Прекрасно. По-моему, от нервов я сейчас грохнусь обратно в обморок. О чем мне с ней говорить? Мы никогда не оставались наедине, у нас ни разу не было диалога длиннее, чем дежурное «Привет-как-дела», когда она приходила с матерью к нам домой.

Давай начистоту, Мэйтланд. Как ты с ней будешь говорить, если рта раскрыть не можешь?

Я громко выдыхаю себе в руки.

– Тебе плохо? – Цинния тянется ко мне, осторожно касается пальцами моей коленки в грязной драной штанине. Я весь замираю, от кончиков волос до пяток становлюсь одним нервом. Клянусь, ногу сейчас сведет судорогой.

– Н-нет, все путем.

Просто у меня сердце застряло в горле, и я сейчас задохнусь, а в остальном все окей.

Цинния молчит, я тоже. Не знаю, что говорить. Очень хочется, чтобы ее сейчас здесь не было, я не хочу показаться ей идиотом большим, чем есть на самом деле. А сейчас мне ни слова не выговорить.

Нужно что-то сказать. Что угодно.

– Если ты не хочешь есть... – она нетерпеливо елозит по покрывалу и придвигается еще ближе. Мне кажется, я сейчас задохнусь от ее близости.

– Э...

– ...может, расскажешь, что вы вчера обсуждали с мамой?

Я с разбегу врезаюсь в тупик из ее вопроса. В голове и без того было глухо, только панические мысли бились о стенки черепа и друг друга, а теперь там просто пустошь.

– Что? – переспрашиваю я хриплым голосом. Откашливаюсь, мысленно ругая себя. – Что ты спросила?

Цинния распахивает глаза еще шире, хлопает ресницами – такие длинные! – и с готовностью повторяет:

– О чем вы говорили вчера вечером? Канцлер... – она запинается, отводит взгляд в сторону, словно стыдится, – его, правда, арестовали?

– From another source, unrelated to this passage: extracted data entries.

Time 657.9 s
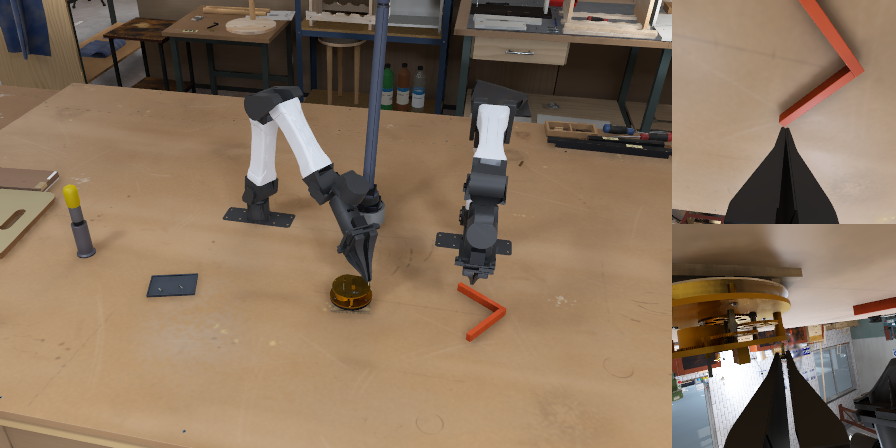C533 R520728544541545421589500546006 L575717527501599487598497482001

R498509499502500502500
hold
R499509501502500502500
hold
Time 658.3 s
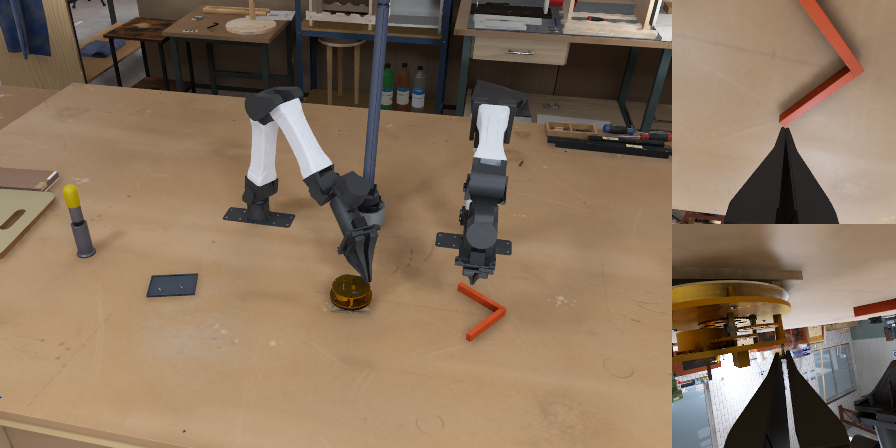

Я судорожно облизываю губы. Они сухие и потрескавшиеся, как будто вчера вовсе не я бегал под дождем полночи. А можно сменить тему для разговора? Под «что угодно» я подразумевал «что угодно, кроме ареста отца, вчерашних событий, моей болезни и...». И еще миллиона других тем.

Собеседник из меня так себе.

– Ну, это... – голос внезапно подскакивает на октаву. – Я не уверен, что это было...

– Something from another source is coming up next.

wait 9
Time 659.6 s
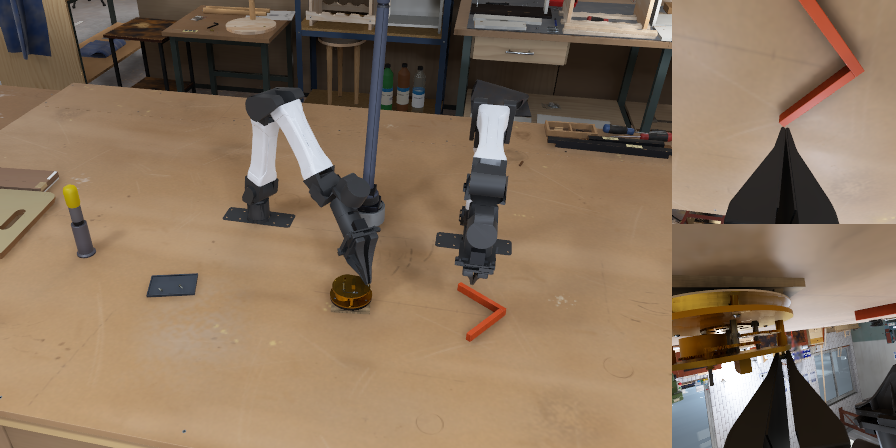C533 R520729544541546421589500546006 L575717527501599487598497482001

Не уверен, что это был арест. После бессознательной ночи, в свете утра мне все произошедшее кажется каким-то идиотским приколом, и я не хочу болтать об этом направо-налево.

– Извини, – говорю я, резко поднимаясь с места, – мне нужно идти.

Цинния вспыхивает подобно ксеноновой лампочке.

– Тебе же нельзя выходить из дома! – восклицает она и тоже вскакивает. – Ты же заболел!

– Я хорошо себя чувствую, – в физическом плане. – Мне нужно кое-что проверить.

Она скрещивает на груди руки и хмурится, поджимая губы, почти как мать. Только вот куда более эмоционально.